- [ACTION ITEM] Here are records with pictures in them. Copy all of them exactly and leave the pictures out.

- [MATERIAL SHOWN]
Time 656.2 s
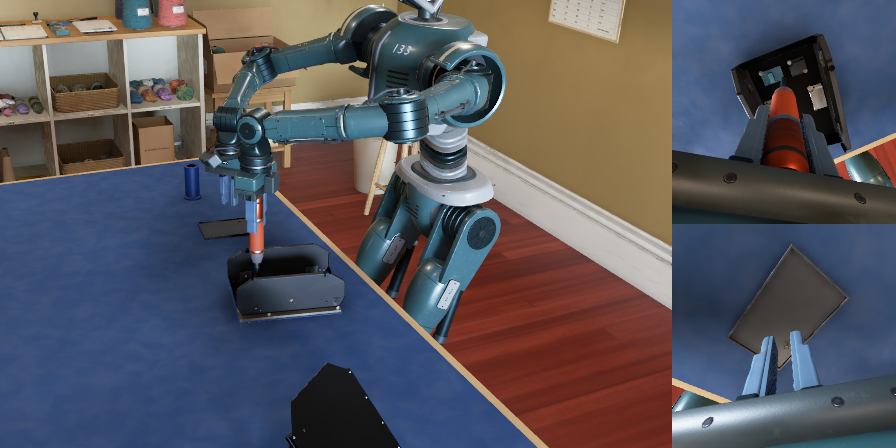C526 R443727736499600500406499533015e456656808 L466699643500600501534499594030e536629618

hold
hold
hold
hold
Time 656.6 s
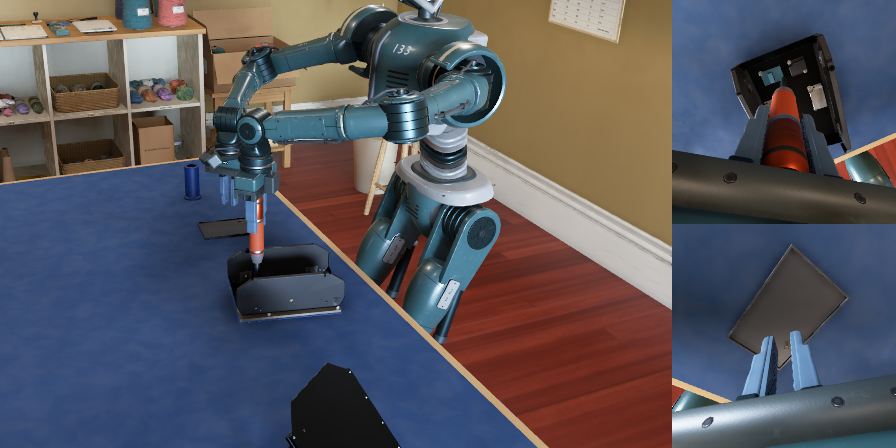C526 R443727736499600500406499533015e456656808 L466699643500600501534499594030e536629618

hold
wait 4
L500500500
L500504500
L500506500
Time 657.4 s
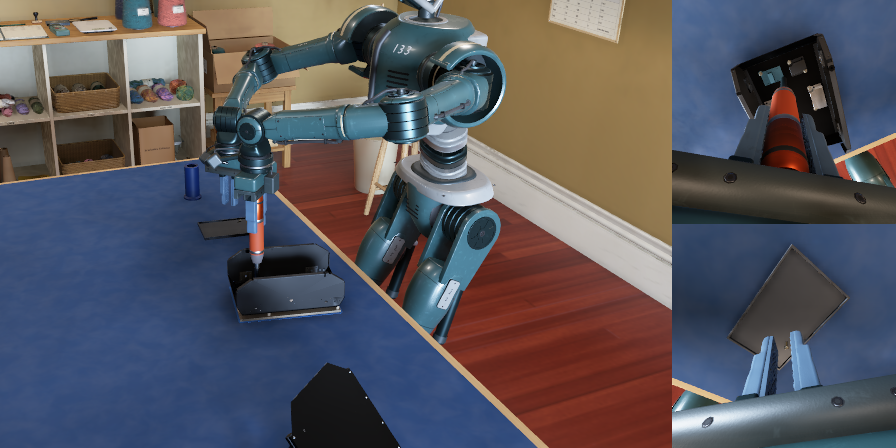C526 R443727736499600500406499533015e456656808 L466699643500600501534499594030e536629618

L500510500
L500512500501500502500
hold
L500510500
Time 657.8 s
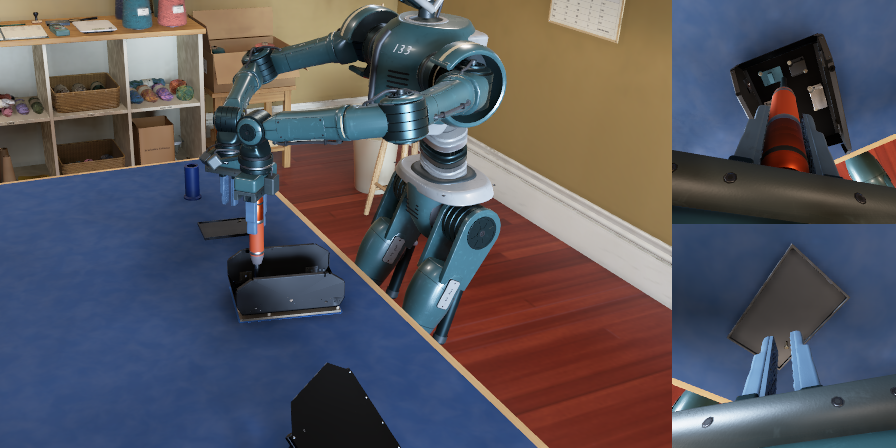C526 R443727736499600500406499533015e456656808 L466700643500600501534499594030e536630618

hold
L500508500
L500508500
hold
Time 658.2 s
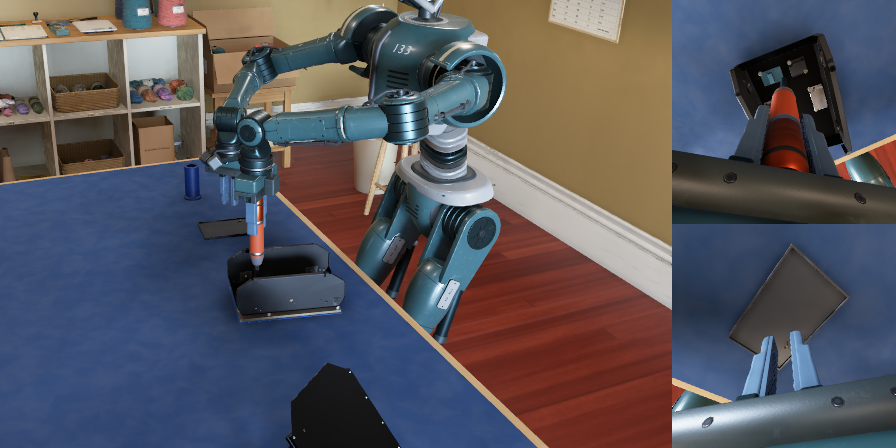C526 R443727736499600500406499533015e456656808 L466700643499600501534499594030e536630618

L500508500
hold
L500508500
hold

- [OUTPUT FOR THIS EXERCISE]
Time 656.2 s
C526 R443727736499600500406499533015e456656808 L466699643500600501534499594030e536629618

hold
hold
hold
hold
Time 656.6 s
C526 R443727736499600500406499533015e456656808 L466699643500600501534499594030e536629618

hold
wait 4
L500500500
L500504500
L500506500
Time 657.4 s
C526 R443727736499600500406499533015e456656808 L466699643500600501534499594030e536629618

L500510500
L500512500501500502500
hold
L500510500
Time 657.8 s
C526 R443727736499600500406499533015e456656808 L466700643500600501534499594030e536630618

hold
L500508500
L500508500
hold
Time 658.2 s
C526 R443727736499600500406499533015e456656808 L466700643499600501534499594030e536630618

L500508500
hold
L500508500
hold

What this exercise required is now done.